画期的な日本の「反撃能力」 外交評論家 加藤成一【持論創論】

外交評論家 加藤 成一
外交評論家 加藤 成一

 2022年2月から続くロシアによるウクライナ侵略、中国の核を含む大軍拡、「台湾有事」や「尖閣有事」の危険性、北朝鮮の核ミサイル開発など、安全保障環境の急変により、岸田内閣は22年12月16日、新たな国家安全保障戦略などを定めた「安全保障3文書」を閣議決定し、敵領土内のミサイル発射拠点などを破壊する「反撃能力」の保有を決めた。

 「反撃能力」の保有は憲法9条や専守防衛を理由に長年タブー視されてきたが、保有により日本は大きな抑止力を手にした。

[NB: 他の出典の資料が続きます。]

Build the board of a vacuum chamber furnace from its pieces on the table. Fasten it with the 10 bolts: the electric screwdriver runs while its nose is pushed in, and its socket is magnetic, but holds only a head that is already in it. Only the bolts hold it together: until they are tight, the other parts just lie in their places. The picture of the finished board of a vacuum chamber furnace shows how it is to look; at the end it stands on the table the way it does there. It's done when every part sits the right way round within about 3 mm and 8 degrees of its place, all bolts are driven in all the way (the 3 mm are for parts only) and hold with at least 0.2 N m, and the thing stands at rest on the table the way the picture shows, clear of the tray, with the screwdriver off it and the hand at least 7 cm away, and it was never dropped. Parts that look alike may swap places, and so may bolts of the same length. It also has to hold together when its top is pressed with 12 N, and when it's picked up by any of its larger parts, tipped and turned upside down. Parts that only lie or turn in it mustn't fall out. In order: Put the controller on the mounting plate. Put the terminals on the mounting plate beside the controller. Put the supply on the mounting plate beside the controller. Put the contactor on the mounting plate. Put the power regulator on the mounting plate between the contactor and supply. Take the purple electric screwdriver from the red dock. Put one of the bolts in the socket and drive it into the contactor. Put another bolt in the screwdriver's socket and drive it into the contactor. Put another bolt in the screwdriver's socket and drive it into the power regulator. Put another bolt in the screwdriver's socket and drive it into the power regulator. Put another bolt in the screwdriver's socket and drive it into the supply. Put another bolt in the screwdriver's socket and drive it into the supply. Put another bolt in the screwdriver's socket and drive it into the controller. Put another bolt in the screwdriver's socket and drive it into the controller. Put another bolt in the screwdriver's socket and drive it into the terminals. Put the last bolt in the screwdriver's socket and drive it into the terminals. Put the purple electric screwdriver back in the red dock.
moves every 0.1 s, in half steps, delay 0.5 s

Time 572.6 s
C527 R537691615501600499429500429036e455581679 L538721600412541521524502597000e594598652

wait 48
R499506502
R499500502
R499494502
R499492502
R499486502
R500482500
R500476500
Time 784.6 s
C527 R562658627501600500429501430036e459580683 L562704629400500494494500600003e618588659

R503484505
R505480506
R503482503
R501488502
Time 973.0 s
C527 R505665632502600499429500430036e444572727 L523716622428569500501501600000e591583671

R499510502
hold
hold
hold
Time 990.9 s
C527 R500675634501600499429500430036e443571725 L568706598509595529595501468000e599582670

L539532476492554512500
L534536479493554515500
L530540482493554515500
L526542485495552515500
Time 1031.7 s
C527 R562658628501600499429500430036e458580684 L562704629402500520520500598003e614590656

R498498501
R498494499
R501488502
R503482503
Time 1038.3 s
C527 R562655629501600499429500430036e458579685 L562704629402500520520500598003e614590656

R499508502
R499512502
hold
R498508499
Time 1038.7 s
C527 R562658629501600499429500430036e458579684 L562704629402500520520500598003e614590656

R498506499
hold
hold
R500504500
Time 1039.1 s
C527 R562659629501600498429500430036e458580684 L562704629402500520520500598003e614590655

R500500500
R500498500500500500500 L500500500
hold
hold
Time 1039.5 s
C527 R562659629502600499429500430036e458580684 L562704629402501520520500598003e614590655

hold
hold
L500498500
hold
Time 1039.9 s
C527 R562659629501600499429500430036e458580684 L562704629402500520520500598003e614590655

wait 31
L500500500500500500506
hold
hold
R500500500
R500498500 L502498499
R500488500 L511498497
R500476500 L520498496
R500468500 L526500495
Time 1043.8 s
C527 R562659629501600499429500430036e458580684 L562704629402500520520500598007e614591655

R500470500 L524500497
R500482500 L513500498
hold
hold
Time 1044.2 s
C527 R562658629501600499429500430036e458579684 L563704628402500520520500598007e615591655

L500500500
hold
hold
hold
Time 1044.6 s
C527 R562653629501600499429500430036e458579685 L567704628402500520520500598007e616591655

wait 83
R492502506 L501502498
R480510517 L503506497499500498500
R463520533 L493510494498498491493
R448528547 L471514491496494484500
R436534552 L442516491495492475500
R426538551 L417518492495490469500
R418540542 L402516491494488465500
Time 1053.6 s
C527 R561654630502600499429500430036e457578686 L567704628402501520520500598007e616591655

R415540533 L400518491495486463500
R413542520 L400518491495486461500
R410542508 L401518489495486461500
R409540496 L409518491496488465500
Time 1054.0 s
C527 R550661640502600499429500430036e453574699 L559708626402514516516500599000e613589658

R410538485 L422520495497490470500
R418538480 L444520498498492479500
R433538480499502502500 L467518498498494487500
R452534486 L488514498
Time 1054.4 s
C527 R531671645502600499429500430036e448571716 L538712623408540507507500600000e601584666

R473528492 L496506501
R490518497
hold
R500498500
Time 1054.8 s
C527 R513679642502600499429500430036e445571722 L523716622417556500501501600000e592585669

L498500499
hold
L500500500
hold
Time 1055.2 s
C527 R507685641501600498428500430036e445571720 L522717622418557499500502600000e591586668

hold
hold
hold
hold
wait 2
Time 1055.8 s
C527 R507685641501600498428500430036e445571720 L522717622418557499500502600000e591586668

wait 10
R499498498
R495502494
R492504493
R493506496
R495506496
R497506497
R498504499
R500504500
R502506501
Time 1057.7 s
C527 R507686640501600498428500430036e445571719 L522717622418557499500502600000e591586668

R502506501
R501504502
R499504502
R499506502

戦後日本の安全保障上画期的である。すでに1956年当時の鳩山一郎首相が「座して自滅を待つべしというのは憲法9条の趣旨ではない」と答弁し保有を合憲としている。保有は国連憲章51条の自衛権の範囲に含まれるから、専守防衛の逸脱ではなく、憲法9条に違反しないことは明白である。違反するとの最高裁判例もない。

 中国は台湾有事の際に米軍の介入を阻止するため、核搭載可能な中距離弾道ミサイルや巡航ミサイルを多数保有し、在日米軍基地やグアムの米軍基地を標的にしている。さらに「空母キラー」と称される対艦弾道ミサイルなども多数保有し、極超音速兵器など迎撃困難なミサイルによる攻撃体制を構築している。ロシアや北朝鮮も核搭載可能な極超音速兵器等を開発し配備している。このような周辺国のミサイル攻撃体制から日本を守るためには「反撃能力」の保有が不可欠となった。

 日本の「反撃能力」の中心は、射程1000キロ超の米国製巡航ミサイル「トマホーク」400基、射程を1000キロに延伸した陸上自衛隊の国産ミサイル「12式地対艦誘導弾能力向上型」、地対地ミサイル「島しょ防衛用高速滑空弾」などである。敵の射程圏外から攻撃できるスタンド・オフ・ミサイルの性能を具備する兵器が中心である。「トマホーク」発射を可能にする海上自衛隊の護衛艦「ちょうかい」の改修も完了した。また、「台湾有事」「尖閣有事」を抑止するため、南西諸島には射程300キロ級の対艦ミサイルが配備された。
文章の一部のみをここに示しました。